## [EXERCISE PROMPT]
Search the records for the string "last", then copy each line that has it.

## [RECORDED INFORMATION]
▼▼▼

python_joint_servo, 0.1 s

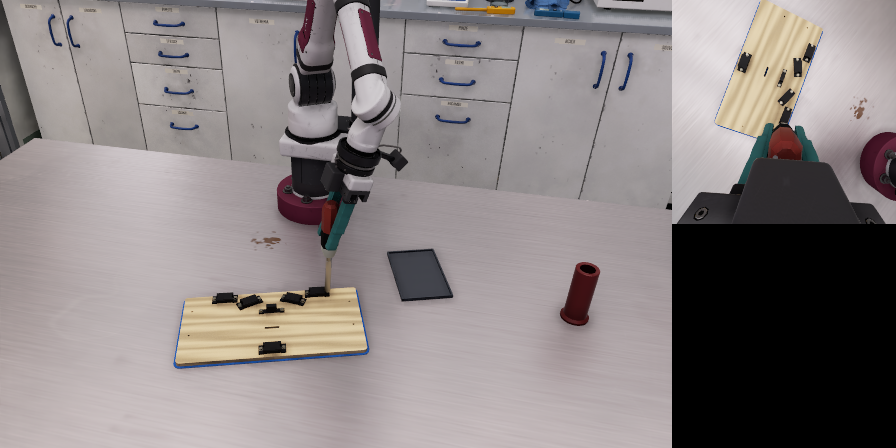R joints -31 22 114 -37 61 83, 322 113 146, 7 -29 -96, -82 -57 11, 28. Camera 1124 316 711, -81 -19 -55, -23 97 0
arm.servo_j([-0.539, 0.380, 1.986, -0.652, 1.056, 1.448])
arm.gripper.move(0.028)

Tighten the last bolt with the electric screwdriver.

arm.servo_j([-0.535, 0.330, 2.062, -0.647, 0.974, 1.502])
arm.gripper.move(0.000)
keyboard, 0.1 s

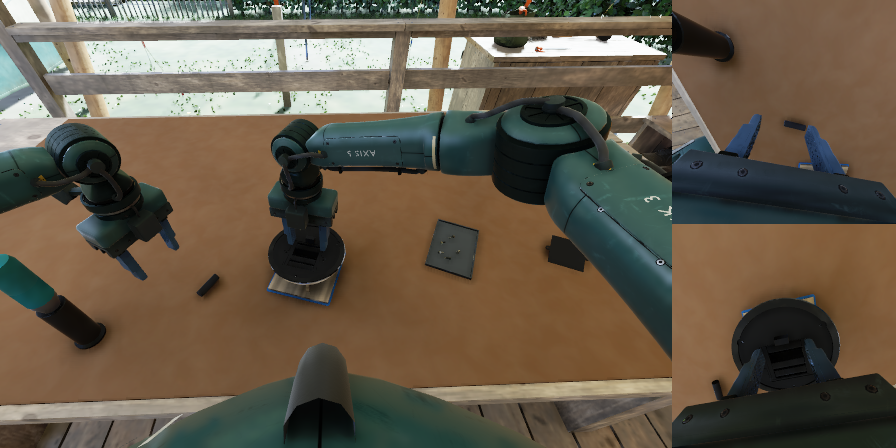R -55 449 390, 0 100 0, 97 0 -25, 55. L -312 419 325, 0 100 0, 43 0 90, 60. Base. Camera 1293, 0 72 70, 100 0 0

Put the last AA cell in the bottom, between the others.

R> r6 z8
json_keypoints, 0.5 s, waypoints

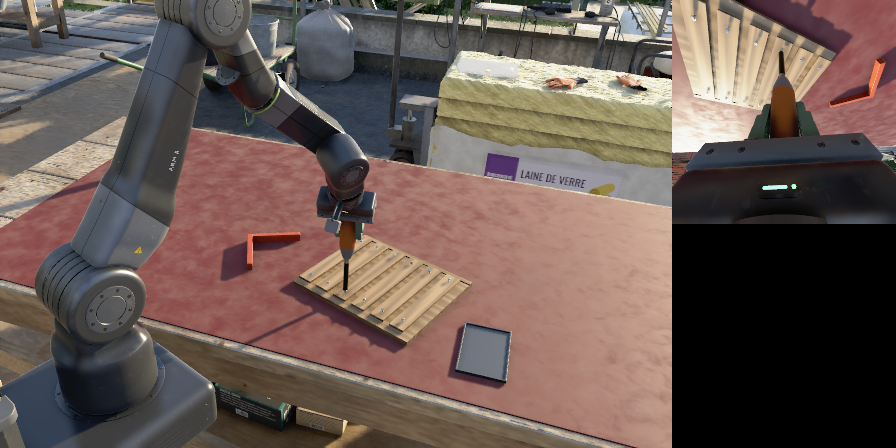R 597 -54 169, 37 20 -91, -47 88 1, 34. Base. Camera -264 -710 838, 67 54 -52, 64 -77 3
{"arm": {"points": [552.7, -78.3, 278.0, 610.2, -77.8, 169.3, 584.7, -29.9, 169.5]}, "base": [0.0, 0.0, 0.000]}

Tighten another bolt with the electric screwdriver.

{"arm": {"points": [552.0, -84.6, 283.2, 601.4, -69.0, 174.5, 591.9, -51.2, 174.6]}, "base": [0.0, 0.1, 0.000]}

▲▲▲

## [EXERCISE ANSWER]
Tighten the last bolt with the electric screwdriver.
Put the last AA cell in the bottom, between the others.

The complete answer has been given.